Yemeni pro-government forces ride in a pickup truck mounted with a machine gun on the outskirts of the Hodeida on November 18, 2018
Sanaa (AFP) - The UN Yemen envoy faced his “sternest test” on Wednesday as he flew into the rebel-held capital Sanaa for talks on averting all-out fighting for the lifeline port of Hodeida and widespread famine.
Under heavy Western pressure, the government and its Saudi-led military backers have largely suspended a five-month-old offensive on the Red Sea port city as UN envoy Martin Griffiths makes the biggest peace push in two years.
But a devastating all-out assault on the city’s vital docks still threatens as coalition commanders scent a potentially game-changing victory in their three-and-a-half year war on the Iran-backed Huthi Shiite rebels.
UN agencies say up to 14 million Yemenis are at risk of starvation if the port of Hodeida is closed by fighting or damage.
The city is virtually the sole gateway to the capital and rebel-held territory in the densely populated highlands, and some 80 percent of commercial food imports and virtually all UN-supervised humanitarian aid pass through its docks.
Griffiths did not comment to waiting reporters on his arrival at Sanaa International Airport, an AFP photographer reported.
Map showing damaged in Sanaa and Hodeida since December 2017.
He was expected to hold afternoon talks with rebel political leaders as he attempts to revive a peace process that collapsed in acrimony in Switzerland in September when the rebels failed to show up.
The Huthis have said repeatedly that they need stronger security guarantees from the international community that they will be given safe passage through the crippling air and sea blockade the coalition has enforced since March 2015.
- ‘Sternest test’ -
The international community is demanding in return that the rebels halt all offensive operations, particularly missile attacks on neighbouring Saudi Arabia, and commit to joining talks on handing over of the port of Hodeida to UN control.

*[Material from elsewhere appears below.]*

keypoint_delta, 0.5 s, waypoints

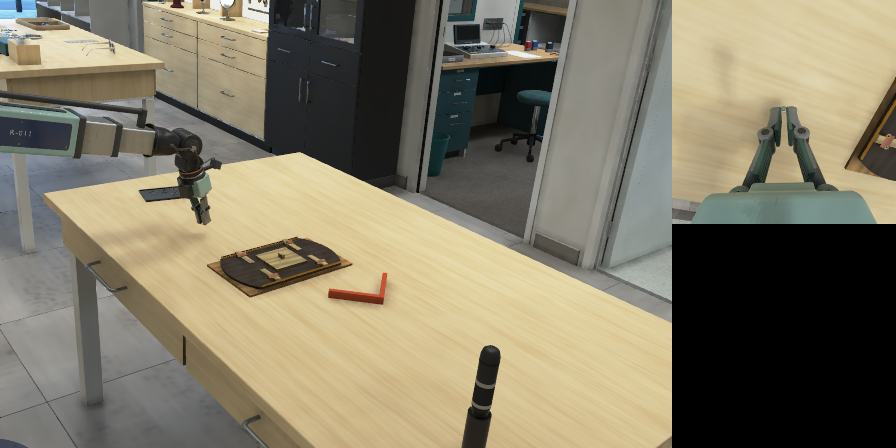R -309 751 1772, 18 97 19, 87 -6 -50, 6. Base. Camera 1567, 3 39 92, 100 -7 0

“Griffiths faces the sternest test of his young tenure,” said Brussels-based think tank International Crisis Group.
Yemeni boy Ghazi Saleh, weighing just eight kilogrammes, is too weak to move or even cry
“If his mediation efforts succeed in preventing a destructive battle for Hodeida, he could build momentum toward reviving a peace process that has been stalled for the past two years.
“But if he fails, peace in Yemen will look increasingly remote and the prospects for its embattled population increasingly dire.”
Both sides have in the past week expressed support for the envoy and his mission to convene new peace talks in Sweden, but fierce clashes flared again in Hodeida late Tuesday.
Just hours before Griffiths’ arrival in Sanaa, residents in the east of Hodeida told AFP by telephone they could hear fighting, and reported shrapnel falling in residential neighbourhoods.
- Call for truce -
On Monday, Britain presented to the UN Security Council a draft resolution urging an immediate truce in Hodeida and setting a two-week deadline for the warring sides to remove all barriers to humanitarian aid.
The proposed resolution would significantly ratchet up pressure on the Saudi-led coalition and the rebels to seek a negotiated settlement.
A market in the Yemeni capital's old quarter on November 19, 2018.
It also calls for a large injection of foreign cash to support Yemen’s collapsing currency and for salaries of civil servants, teachers, and health workers to be paid within a month.
Multiple past attempts to hold negotiations have failed.
Griffiths said Monday he hoped the rivals would meet in Sweden “within the next few weeks”. No date has been set.
- ‘Stop selling weapons’ -
The rebels overran Sanaa in late 2014, when they also took control of Hodeida and its port.
A year later, the coalition intervened as President Abedrabbo Mansour Hadi fled into Saudi exile.
Both parties in the conflict stand accused of acts that could amount to war crimes.
Doctors treat a Yemeni men in the rebel stronghold of Saada on November 20, 2018 following a reported air strike
Although Western governments have condemned civilian deaths in Yemen, they remain political and military backers of Saudi Arabia, which is a regional ally and spends billions of dollars on arms from the United States, Britain, and France.
They have come under increased domestic political pressure to halt, or at least attach conditions to, their arms deliveries since the murder of dissident Saudi journalist Jamal Khashoggi in the kingdom’s consulate in Istanbul last month by top agents Riyadh insists were acting without orders.
The World Health Organization says nearly 10,000 people – mostly civilians – have been killed in Yemen since the Saudi-led intervention began, but human rights groups believe the toll may be five times higher.
The World Food Programme says up to 14 million Yemenis are at risk of starvation.
Save the Children said on Wednesday that some 85,000 infants under the age of five may have died of severe malnutrition or related diseases between March 2015 and this October based on UN agency figures.